Au 18e jour de la campagne pour la présidentielle du 17 avril, les six candidats ou leurs représentants continuaient mercredi de meubler leurs sorties publiques de sujets très variés pouvant intéresser leurs auditoires, alors que le problème des «irrégularités» commence à s'imposer dans le débat et que la préparation du vote à l'étranger touche à sa fin, le tout sous le regard vigilant des premiers observateurs internationaux.
Les différents meetings se sont déroulés sans incident sauf à Metlili (Ghardaia) où des échauffourées sans gravité entre des groupes de jeunes citoyens et le service d'ordre ont été signalés à la suite d'un rassemblement populaire animé par Abdelmalek Sellal, directeur de campagne du candidat indépendant Abdelaziz Bouteflika.
Selon des journalistes, ces affrontements ont été provoqués par des citoyens venus exprimer leur mécontentement de voir que des «promesses» d'emploi faites par M. Sellal alors qu'il était Premier ministre tardent à se réaliser.
Sur les «irrégularités» ayant émaillé le déroulement de la campagne électorale, la palme des dénonciations est revenue au candidat Moussa Touati, qui a pointé du doigt «l'argent sale» qu'aurait utilisé un candidat (qu'il ne citera pas nommément) pour financer sa campagne, mais aussi «l'affichage anarchique».
S'exprimant dans différents médias, lors d'un meeting ou encore en recevant des observateurs européens, M. Touati a démenti, à l'occasion, l'intention qu'on lui a prêtée de se retirer de la course électorale pour la simple raison que la loi l'interdit à tout candidat qui s'y engage et que lui-même milite précisément pour l'instauration d'un Etat de droit respectueux des règlements et des lois.

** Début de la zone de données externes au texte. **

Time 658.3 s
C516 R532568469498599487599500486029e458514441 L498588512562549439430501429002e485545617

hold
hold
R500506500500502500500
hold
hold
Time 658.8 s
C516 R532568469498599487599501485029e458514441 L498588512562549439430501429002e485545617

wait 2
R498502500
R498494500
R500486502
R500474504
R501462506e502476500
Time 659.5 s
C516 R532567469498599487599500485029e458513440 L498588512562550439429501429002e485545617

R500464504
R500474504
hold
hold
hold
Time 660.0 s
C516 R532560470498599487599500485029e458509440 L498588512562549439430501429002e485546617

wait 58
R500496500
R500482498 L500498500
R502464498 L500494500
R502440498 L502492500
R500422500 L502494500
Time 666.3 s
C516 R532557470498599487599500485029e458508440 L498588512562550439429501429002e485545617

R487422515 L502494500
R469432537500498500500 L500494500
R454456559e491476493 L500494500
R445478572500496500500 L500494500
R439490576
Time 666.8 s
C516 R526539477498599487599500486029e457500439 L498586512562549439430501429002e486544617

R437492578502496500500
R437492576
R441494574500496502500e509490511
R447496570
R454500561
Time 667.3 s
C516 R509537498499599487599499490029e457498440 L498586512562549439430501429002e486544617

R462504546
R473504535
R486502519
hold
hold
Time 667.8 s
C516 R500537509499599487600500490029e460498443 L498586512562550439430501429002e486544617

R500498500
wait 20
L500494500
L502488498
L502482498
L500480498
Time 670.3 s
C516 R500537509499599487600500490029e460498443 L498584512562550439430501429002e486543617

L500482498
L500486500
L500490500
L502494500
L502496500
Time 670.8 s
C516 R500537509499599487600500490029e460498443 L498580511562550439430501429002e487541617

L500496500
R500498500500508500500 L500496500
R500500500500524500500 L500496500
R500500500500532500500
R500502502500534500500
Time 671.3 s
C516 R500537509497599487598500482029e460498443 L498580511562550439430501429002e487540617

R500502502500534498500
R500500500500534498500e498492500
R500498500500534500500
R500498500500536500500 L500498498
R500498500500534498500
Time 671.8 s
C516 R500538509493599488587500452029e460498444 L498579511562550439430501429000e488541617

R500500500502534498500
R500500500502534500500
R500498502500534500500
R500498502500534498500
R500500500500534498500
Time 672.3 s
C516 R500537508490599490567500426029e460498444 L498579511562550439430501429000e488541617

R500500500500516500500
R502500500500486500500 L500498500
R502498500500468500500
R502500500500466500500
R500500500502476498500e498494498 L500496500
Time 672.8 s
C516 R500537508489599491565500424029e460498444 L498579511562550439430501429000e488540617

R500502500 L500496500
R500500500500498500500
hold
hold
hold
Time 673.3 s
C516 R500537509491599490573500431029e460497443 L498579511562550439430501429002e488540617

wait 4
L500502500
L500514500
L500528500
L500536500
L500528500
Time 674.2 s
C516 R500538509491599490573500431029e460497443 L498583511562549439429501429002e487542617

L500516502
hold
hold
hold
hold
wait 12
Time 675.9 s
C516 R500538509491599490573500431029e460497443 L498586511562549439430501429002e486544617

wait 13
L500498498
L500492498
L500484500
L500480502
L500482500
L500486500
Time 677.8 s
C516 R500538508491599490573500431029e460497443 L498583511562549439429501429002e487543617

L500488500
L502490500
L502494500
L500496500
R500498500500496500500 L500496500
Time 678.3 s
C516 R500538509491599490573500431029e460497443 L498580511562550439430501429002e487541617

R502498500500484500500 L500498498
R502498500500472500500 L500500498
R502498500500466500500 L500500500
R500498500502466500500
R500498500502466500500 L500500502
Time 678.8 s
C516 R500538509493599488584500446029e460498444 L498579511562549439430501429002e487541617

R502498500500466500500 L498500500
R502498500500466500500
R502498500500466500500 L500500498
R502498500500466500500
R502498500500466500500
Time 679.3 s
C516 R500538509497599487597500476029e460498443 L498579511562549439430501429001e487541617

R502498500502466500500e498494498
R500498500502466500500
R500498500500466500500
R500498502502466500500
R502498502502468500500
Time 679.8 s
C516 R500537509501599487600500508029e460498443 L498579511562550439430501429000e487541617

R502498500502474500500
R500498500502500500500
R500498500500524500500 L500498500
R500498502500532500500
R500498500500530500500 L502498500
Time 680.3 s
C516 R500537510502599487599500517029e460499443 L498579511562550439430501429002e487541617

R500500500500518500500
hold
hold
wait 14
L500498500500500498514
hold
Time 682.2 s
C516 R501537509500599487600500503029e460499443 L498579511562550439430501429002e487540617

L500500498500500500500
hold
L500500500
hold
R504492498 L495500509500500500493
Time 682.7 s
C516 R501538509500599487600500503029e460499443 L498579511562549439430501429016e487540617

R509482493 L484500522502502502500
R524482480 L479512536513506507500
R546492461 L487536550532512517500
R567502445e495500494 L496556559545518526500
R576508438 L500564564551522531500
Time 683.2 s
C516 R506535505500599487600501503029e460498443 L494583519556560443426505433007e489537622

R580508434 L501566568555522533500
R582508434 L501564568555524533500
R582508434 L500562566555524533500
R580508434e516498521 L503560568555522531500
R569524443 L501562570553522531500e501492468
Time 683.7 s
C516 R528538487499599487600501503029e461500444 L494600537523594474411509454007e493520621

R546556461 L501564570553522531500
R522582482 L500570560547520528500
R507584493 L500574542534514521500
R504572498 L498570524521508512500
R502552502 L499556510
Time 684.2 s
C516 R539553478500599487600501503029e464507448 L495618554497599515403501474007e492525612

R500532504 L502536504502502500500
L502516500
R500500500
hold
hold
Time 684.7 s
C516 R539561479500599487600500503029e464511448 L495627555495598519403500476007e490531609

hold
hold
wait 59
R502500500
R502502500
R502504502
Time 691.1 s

Dans un bilan rendu public hier mardi, la Commission nationale de supervision de l'élection présidentielle (CNSEL) avait indiqué avoir réceptionné 123 recours relatif surtout à «l'affichage anarchique» (98 cas), mais aussi à des cas de parti pris de l'administration, à des écrits de presse et à des faits d'ordre pénal tel que les incidents de Béjaïa samedi dernier.
De son côté, la commission nationale indépendante de surveillance de l'élection présidentielle (CNISEL) a admis implicitement l'existence de problèmes et a appelé les parties concernées par le scrutin à se conformer aux règles régissant la campagne électorale et à s'écarter de tout agissement de nature à compromettre le bon déroulement du processus.
Pour leur part, les premiers observateurs internationaux présents à Alger, à une semaine du début du scrutin, se disent satisfaits des conditions de préparation de l'élection, en attendant d'autres «évaluations techniques».